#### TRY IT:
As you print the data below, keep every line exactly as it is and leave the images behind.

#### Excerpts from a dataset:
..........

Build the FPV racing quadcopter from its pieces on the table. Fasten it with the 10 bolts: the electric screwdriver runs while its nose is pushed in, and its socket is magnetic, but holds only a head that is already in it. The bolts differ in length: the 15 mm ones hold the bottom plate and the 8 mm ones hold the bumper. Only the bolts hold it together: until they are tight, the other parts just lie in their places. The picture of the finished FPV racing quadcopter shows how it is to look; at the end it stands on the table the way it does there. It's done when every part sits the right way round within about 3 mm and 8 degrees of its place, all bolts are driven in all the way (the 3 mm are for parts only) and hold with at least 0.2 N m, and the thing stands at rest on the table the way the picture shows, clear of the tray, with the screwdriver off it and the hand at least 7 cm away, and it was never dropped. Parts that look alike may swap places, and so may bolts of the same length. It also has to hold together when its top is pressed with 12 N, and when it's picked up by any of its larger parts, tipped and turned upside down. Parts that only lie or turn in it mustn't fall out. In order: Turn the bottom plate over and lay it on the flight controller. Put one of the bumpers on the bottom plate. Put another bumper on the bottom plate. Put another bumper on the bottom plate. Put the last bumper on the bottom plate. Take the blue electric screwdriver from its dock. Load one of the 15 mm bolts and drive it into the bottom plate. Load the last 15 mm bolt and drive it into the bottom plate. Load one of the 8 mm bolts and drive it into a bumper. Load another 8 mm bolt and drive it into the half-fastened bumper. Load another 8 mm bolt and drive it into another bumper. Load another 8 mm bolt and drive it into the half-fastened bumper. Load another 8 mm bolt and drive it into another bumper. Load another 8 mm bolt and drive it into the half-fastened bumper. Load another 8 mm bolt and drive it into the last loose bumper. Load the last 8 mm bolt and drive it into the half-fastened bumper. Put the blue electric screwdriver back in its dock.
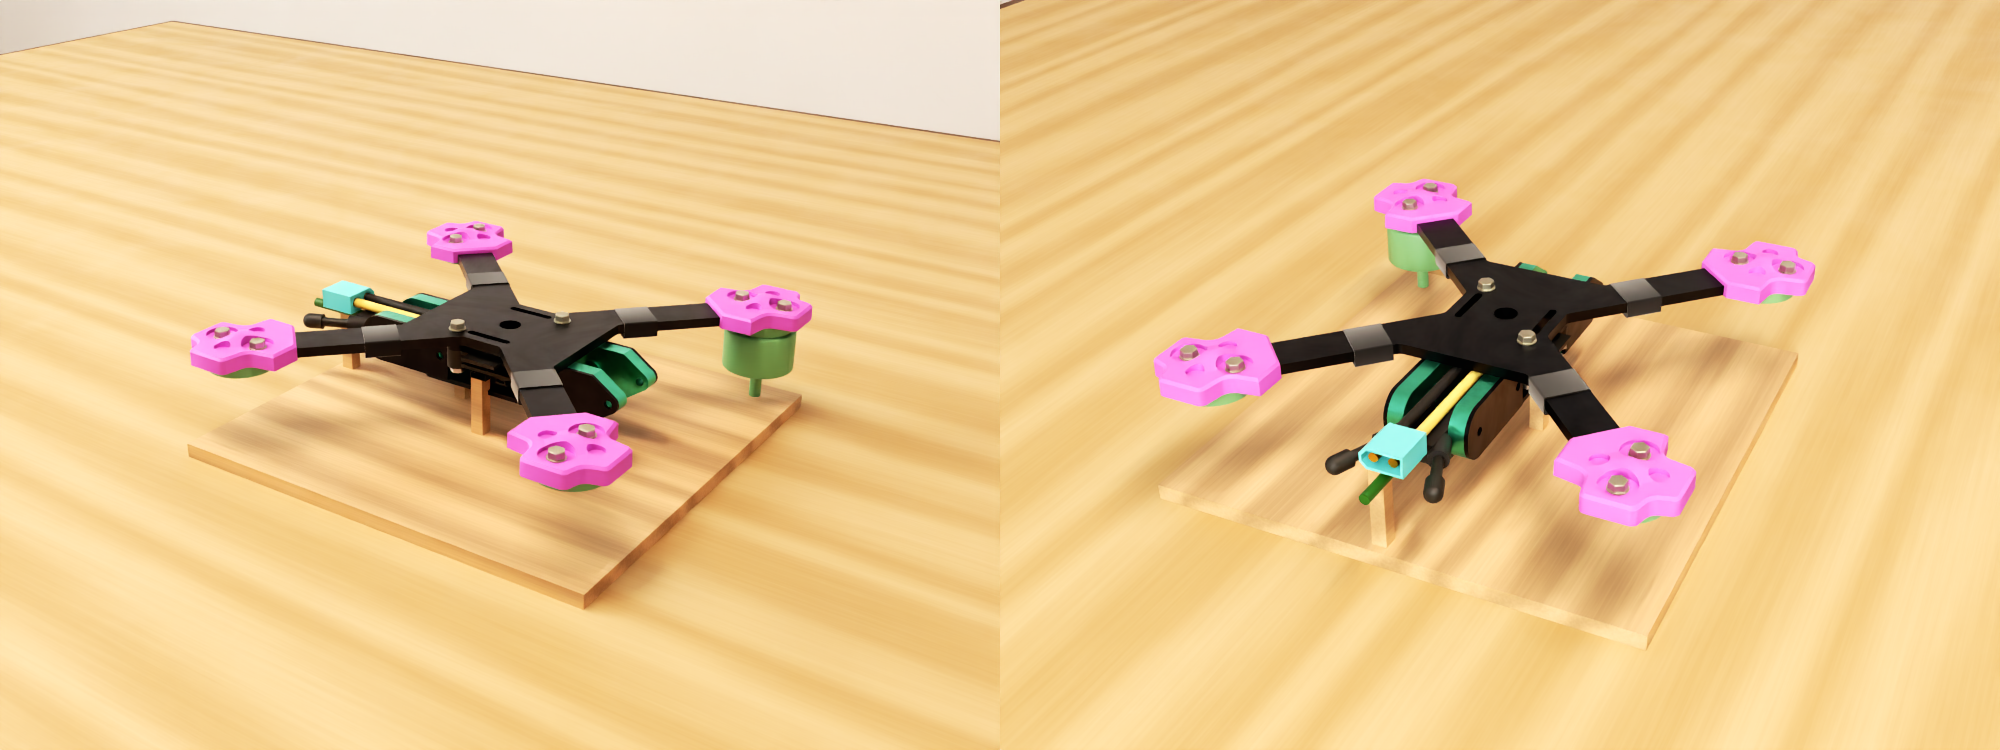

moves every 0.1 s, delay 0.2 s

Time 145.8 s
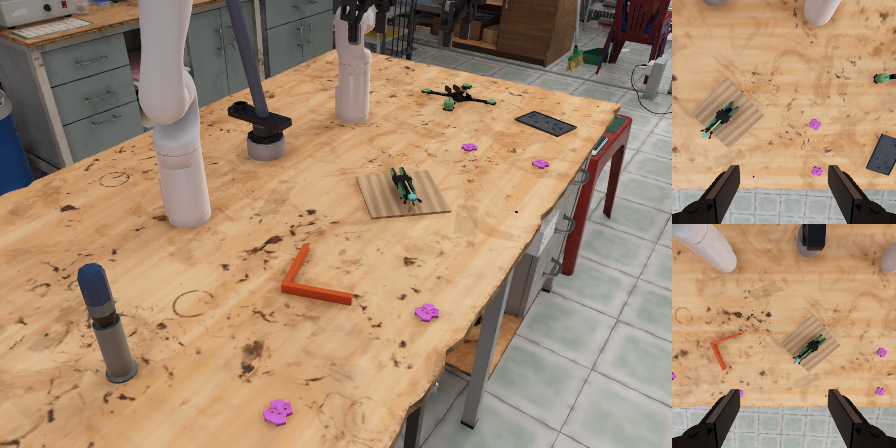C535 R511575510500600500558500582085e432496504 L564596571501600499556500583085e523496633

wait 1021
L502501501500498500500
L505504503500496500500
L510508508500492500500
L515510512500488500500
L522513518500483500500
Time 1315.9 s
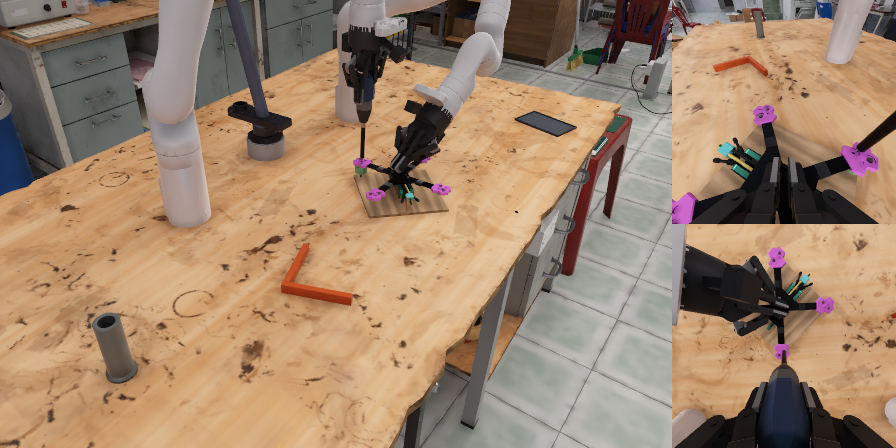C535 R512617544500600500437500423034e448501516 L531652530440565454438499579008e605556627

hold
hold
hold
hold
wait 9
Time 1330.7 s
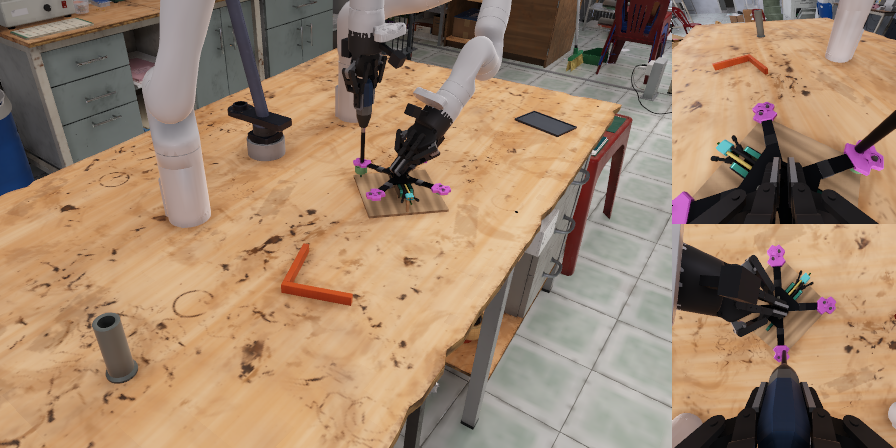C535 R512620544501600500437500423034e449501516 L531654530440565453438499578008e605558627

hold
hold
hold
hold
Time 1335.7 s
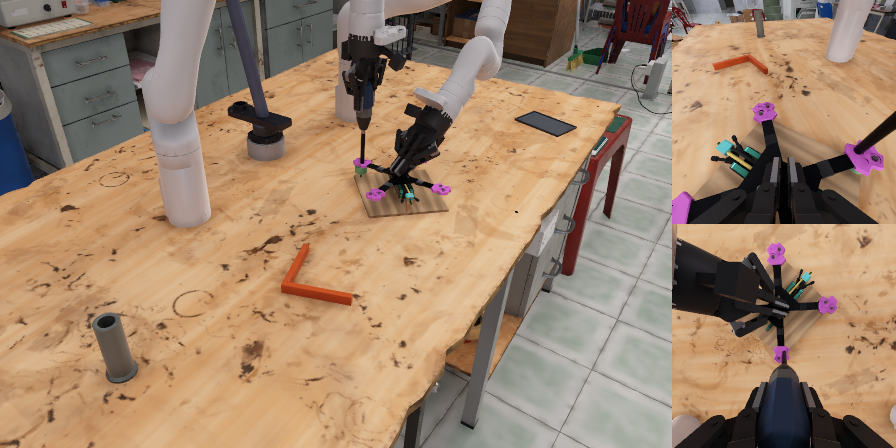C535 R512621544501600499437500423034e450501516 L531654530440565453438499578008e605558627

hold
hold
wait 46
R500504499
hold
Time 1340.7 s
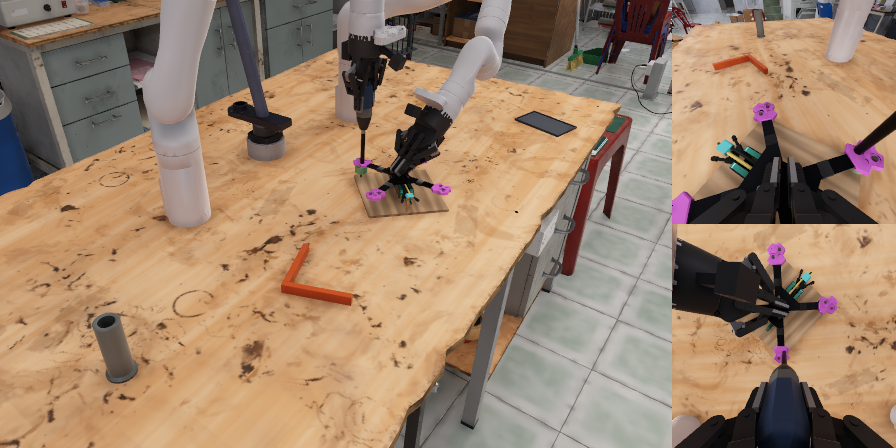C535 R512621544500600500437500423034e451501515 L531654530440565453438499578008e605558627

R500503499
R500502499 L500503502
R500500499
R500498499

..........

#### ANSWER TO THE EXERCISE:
Build the FPV racing quadcopter from its pieces on the table. Fasten it with the 10 bolts: the electric screwdriver runs while its nose is pushed in, and its socket is magnetic, but holds only a head that is already in it. The bolts differ in length: the 15 mm ones hold the bottom plate and the 8 mm ones hold the bumper. Only the bolts hold it together: until they are tight, the other parts just lie in their places. The picture of the finished FPV racing quadcopter shows how it is to look; at the end it stands on the table the way it does there. It's done when every part sits the right way round within about 3 mm and 8 degrees of its place, all bolts are driven in all the way (the 3 mm are for parts only) and hold with at least 0.2 N m, and the thing stands at rest on the table the way the picture shows, clear of the tray, with the screwdriver off it and the hand at least 7 cm away, and it was never dropped. Parts that look alike may swap places, and so may bolts of the same length. It also has to hold together when its top is pressed with 12 N, and when it's picked up by any of its larger parts, tipped and turned upside down. Parts that only lie or turn in it mustn't fall out. In order: Turn the bottom plate over and lay it on the flight controller. Put one of the bumpers on the bottom plate. Put another bumper on the bottom plate. Put another bumper on the bottom plate. Put the last bumper on the bottom plate. Take the blue electric screwdriver from its dock. Load one of the 15 mm bolts and drive it into the bottom plate. Load the last 15 mm bolt and drive it into the bottom plate. Load one of the 8 mm bolts and drive it into a bumper. Load another 8 mm bolt and drive it into the half-fastened bumper. Load another 8 mm bolt and drive it into another bumper. Load another 8 mm bolt and drive it into the half-fastened bumper. Load another 8 mm bolt and drive it into another bumper. Load another 8 mm bolt and drive it into the half-fastened bumper. Load another 8 mm bolt and drive it into the last loose bumper. Load the last 8 mm bolt and drive it into the half-fastened bumper. Put the blue electric screwdriver back in its dock.

moves every 0.1 s, delay 0.2 s

Time 145.8 s
C535 R511575510500600500558500582085e432496504 L564596571501600499556500583085e523496633

wait 1021
L502501501500498500500
L505504503500496500500
L510508508500492500500
L515510512500488500500
L522513518500483500500
Time 1315.9 s
C535 R512617544500600500437500423034e448501516 L531652530440565454438499579008e605556627

hold
hold
hold
hold
wait 9
Time 1330.7 s
C535 R512620544501600500437500423034e449501516 L531654530440565453438499578008e605558627

hold
hold
hold
hold
Time 1335.7 s
C535 R512621544501600499437500423034e450501516 L531654530440565453438499578008e605558627

hold
hold
wait 46
R500504499
hold
Time 1340.7 s
C535 R512621544500600500437500423034e451501515 L531654530440565453438499578008e605558627

R500503499
R500502499 L500503502
R500500499
R500498499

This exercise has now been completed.